Россия, Югра. Сургут. 11 мая 2020 года

Железнодорожный мост южнее города восстановили только вчера, он сильно пострадал от взрыва зимой. Поезда шли один за другим — железнодорожный путь был самым дешевым здесь, и транспортные операторы старались завезти как можно больше грузов до того, как мост опять взорвут. Крайний взрыв моста был пятым по счету, террористы рассчитывали на то, что город невозможно будет снабжать и он обезлюдеет сам по себе. Расчет был ошибочным — они не учли то, что Северный морской путь теперь работал круглый год и перевозки можно было делать и по морю, разгружаясь в северных портах. Возможно, именно ту группу, взорвавшую мост, уничтожил с воздуха тяжелый штурмовик, когда та попыталась от отчаяния напасть на крупный и хорошо прикрываемый конвой, идущий по зимникам от северных портов. Отчаяние и злоба — вот то, что двигало обеими сторонами в затянувшейся войне, когда те из последних сил, забыв даже о подобии правил, наносили друг по другу удары. В этот раз повезло «белым». Двадцать два человека, в их числе двое особо разыскиваемых за терроризм.
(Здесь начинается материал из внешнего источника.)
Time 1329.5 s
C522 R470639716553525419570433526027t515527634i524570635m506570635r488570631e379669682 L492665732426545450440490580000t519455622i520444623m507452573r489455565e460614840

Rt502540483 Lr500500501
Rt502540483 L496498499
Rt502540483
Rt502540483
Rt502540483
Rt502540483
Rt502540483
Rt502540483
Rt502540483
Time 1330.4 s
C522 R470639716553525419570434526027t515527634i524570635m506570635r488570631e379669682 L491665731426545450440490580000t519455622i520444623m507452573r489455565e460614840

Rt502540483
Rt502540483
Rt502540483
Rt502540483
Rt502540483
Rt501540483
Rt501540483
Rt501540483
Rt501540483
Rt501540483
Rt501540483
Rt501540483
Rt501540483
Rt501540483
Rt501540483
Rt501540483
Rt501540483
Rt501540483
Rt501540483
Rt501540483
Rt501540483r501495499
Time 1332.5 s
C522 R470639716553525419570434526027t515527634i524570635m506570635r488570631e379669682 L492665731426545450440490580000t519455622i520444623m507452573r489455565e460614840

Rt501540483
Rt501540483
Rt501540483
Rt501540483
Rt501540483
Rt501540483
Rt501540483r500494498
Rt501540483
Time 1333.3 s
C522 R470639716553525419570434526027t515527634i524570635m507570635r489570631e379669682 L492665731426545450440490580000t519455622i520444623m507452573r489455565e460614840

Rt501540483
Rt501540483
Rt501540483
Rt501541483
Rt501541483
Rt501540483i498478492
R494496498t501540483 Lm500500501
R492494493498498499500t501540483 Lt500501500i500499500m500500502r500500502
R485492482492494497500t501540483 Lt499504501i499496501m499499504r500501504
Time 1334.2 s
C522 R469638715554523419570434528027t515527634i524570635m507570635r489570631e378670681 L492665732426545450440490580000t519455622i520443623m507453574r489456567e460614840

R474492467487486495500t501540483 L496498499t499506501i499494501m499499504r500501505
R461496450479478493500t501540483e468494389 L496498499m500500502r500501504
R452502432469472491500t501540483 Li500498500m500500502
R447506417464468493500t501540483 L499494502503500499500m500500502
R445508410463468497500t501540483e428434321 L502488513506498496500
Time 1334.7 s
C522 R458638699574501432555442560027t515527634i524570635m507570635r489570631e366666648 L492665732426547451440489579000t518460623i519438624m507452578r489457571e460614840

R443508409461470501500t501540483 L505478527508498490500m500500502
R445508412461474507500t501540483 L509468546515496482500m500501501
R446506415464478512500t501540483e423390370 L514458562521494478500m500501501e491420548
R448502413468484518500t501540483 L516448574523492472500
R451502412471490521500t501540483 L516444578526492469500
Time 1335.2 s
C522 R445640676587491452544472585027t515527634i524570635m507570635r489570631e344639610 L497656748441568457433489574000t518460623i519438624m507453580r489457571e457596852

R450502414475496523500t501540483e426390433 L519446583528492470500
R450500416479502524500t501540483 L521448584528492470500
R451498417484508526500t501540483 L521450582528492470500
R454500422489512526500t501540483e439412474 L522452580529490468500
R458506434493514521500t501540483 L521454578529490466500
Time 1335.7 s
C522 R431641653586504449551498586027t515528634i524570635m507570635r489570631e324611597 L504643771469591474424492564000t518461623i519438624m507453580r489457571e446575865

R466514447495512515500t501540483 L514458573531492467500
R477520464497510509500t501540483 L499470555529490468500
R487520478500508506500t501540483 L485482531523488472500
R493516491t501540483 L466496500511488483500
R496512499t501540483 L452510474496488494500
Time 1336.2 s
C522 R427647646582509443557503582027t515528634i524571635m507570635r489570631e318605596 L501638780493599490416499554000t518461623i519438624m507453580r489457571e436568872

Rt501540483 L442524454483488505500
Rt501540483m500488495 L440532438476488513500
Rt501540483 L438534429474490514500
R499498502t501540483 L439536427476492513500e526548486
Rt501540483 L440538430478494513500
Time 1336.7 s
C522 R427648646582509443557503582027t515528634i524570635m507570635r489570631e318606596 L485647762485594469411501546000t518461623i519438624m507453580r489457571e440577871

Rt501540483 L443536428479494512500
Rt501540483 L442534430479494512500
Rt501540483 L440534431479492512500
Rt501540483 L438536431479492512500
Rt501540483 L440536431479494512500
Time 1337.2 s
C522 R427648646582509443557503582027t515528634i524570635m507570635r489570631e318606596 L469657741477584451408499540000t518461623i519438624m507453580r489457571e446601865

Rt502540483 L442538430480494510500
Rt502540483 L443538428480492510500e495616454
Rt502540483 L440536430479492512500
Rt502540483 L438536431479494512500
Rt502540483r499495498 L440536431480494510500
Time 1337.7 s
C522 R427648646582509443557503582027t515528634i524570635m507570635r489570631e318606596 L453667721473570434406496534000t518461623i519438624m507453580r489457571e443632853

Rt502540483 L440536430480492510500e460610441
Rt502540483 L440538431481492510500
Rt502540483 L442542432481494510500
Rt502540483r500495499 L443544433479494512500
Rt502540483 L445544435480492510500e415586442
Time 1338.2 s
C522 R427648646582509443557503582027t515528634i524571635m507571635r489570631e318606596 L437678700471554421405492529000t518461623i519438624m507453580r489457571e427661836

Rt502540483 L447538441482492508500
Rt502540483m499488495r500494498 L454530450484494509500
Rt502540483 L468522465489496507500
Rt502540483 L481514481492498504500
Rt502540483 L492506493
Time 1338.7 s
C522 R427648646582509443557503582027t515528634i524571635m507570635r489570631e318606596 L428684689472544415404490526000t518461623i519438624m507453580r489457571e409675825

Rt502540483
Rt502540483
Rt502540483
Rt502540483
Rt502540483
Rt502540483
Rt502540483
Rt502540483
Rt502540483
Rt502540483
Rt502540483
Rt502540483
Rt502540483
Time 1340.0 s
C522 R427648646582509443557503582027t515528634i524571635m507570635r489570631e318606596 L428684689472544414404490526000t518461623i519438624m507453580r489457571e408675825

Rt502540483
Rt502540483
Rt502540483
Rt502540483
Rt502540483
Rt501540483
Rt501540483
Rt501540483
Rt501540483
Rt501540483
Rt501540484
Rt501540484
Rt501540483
Еще несколько лет назад это был бы отличный результат — сейчас его никто отличным не считал. Будут новые акции, мост снова взорвут, вопрос в том, когда именно. А пока не взорвали, надо было успеть, поэтому поезда шли в ускоренном порядке…

В числе прочих — на первом пути — разгружался пассажирский поезд. Он был старым, темно-зеленым, а не красно-белым, как новые поезда, побитым временем и дорогами. Восемнадцать плацкартных вагонов, прицепленных к «быку», то есть к грузовому локомотиву, — сейчас на это всем было плевать, лишь бы вез. Устало вздохнув после долгой дороги, лязгнув всеми своими стальными сочленениями, поезд встал напротив вокзала, и сотрудники служб безопасности, одетые в одинаковые, сине-красные, хорошо заметные спецовки, с резиновыми палками в руках и пистолетами в кобурах, бросились к своим вагонам.

— Выходим! Б… выходим! Становись!

Отстающих подгоняли тычками дубинок. Дубинками же подравнивали одинаковую, черную, вонючую людскую массу у вагонов. Не хватало только собак — а так картина маслом: «Встреча железнодорожного этапа». Никто из тех, кто работал на разгрузке многочисленных составов, не обращал на сие действо никакого внимания — уже привыкли…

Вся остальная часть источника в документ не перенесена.